Ismail Dweikat, who researches sorghum genetics at the University of Nebraska, said studies suggest that it might be feasible to ferment the sugar to ethanol and distill it to an ethanol-water solution that could be transported to a central facility for making fuel-grade ethanol.
With water shortages, "we need a crop like sweet sorghum that requires no supplemental irrigation," Dweikat said.
When the sugar is pressed from the stalk for ethanol, the leftover stalk, called bagasse, can be burned to make electricity or used as a livestock feed that's rich in nutrients and minerals, he said.
Dweikat said the cellular structure of the sweet sorghum plant also makes it a good choice for cellulosic ethanol, which uses the plant's leaves and stems instead of its juice or grain.
The 2007 energy bill has called for annual production of 36 billion gallons of ethanol and specified a split of 15 billion gallons from corn and 21 billion from non-corn sources. Rick Tolman, the CEO of the National Corn Growers Association, said American farmers will be able to produce enough corn for food and up to 15 billion gallons of fuel. Corn ethanol plants that could produce nearly that much ethanol are already built or are under construction.
Tolman said sweet sorghum may become a supplement to corn ethanol in the future.
The use of crops for ethanol already has provoked debate about the use of farmland.
"We have so much available acreage to plant, and we're going to have to choose," said Bellmer. "Will we grow food or fuel or both?

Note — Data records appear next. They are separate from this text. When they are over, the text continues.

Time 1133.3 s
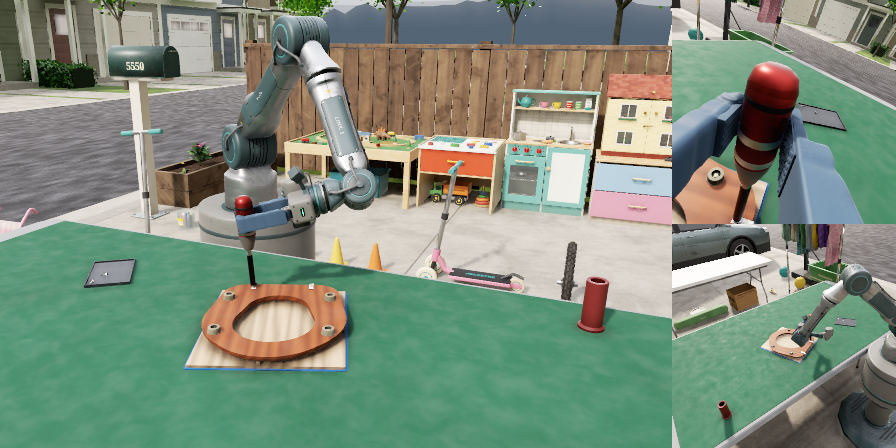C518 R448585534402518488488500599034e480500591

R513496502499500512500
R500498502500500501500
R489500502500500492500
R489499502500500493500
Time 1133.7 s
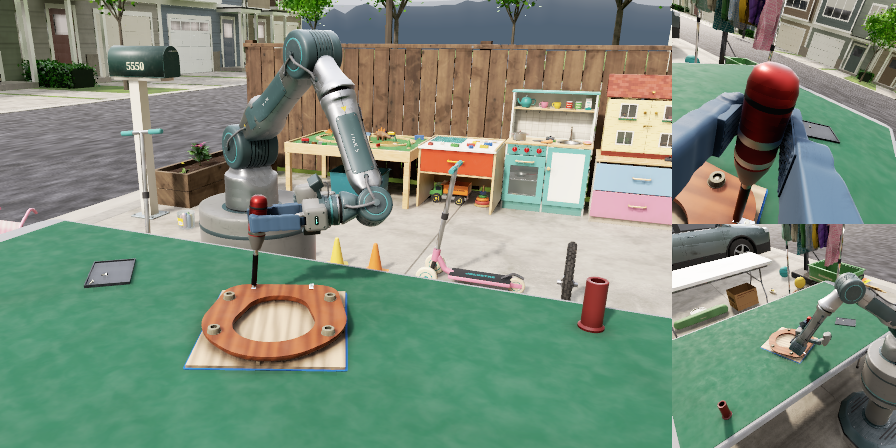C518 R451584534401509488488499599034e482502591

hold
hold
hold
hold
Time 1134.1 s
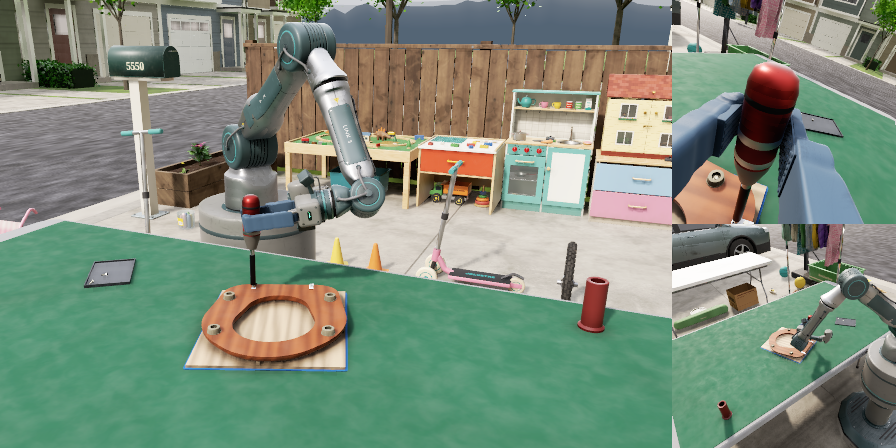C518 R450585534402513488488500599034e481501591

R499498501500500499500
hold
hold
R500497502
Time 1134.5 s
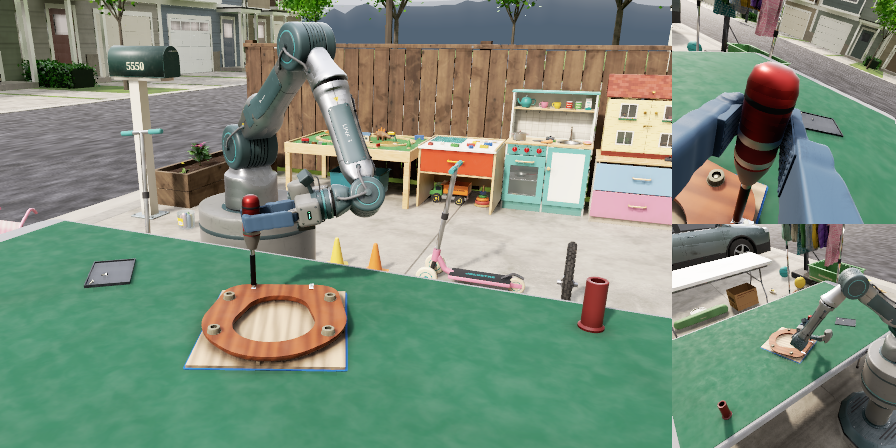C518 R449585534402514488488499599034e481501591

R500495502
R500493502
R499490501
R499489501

I don't think we can get around that."
Sweet sorghum in the Midwest is harvested in September and October — after nights get cool, but before a hard frost. That means there's only about a two-month harvest period when ethanol plants could run. The crop would have a longer window in the South, but still couldn't be grown from October to March.
Robert P. Anex, of the Department of Agricultural and Biosystems Engineering at Iowa State University, said it would be difficult to make an ethanol plant pay for itself if it ran for only a few months each year. Anex figures it would be "exceedingly difficult" to make a viable business out of sweet sorghum ethanol in North America, especially in the northern plains states.

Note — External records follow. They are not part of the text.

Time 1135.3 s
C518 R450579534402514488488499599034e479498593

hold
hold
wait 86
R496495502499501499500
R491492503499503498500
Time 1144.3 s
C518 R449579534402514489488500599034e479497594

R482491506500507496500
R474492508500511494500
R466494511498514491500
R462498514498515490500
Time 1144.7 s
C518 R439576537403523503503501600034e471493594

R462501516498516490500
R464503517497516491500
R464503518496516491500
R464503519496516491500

But several companies have developed business plans to use sweet sorghum.
One of them is Florida-based Renergie Inc., which wants to build the first U.S. ethanol plant that uses only sweet sorghum. Renergie plans to start with 10 5-million-gallon plants in Louisiana and expand with another 10 in Florida. Florida gave Renergie a $1.5 million grant last year.
The company would blend its ethanol with gasoline at gas station pumps and sell it directly to the public locally, minimizing transportation costs, said Brian Donovan of Renergie.
Renergie plans to use technology provided by the Rusni Distillery in India. Rusni worked out a way to use the crop for ethanol by working with the International Crops Research Institute for the Semi-Arid Tropics (ICRISAT), a nonprofit dedicated to improving agriculture to reduce poverty and improve food security while protecting the environment. Rusni began making ethanol last June, using sweet sorghum grown by 791 local farmers.
"There is tremendous interest in sweet sorghum for ethanol worldwide," said Bellum Reddy at ICRISAT in India. Most dry land farmers in India are poor, and sweet sorghum is a crop that works well for them, he said. "So farmers will have wider opportunities for marketing their produce and extra income and be part of the bio-energy revolution."
Some types of sorghum can provide both a grain, which can be ground and used for food, or harvested earlier for the stalks for ethanol. The plant is also common in parts of China and Africa, where there's also interest in using it for ethanol.
"Many countries pay great attention to sweet sorghum," said Li Dajue, a botanist in China who introduced sweet sorghum he got from research agronomist D.M. Broadhead of Mississippi in 1974 for food when world sugar prices spiked and over the past three decades has been researching the use of sweet sorghum for fuel.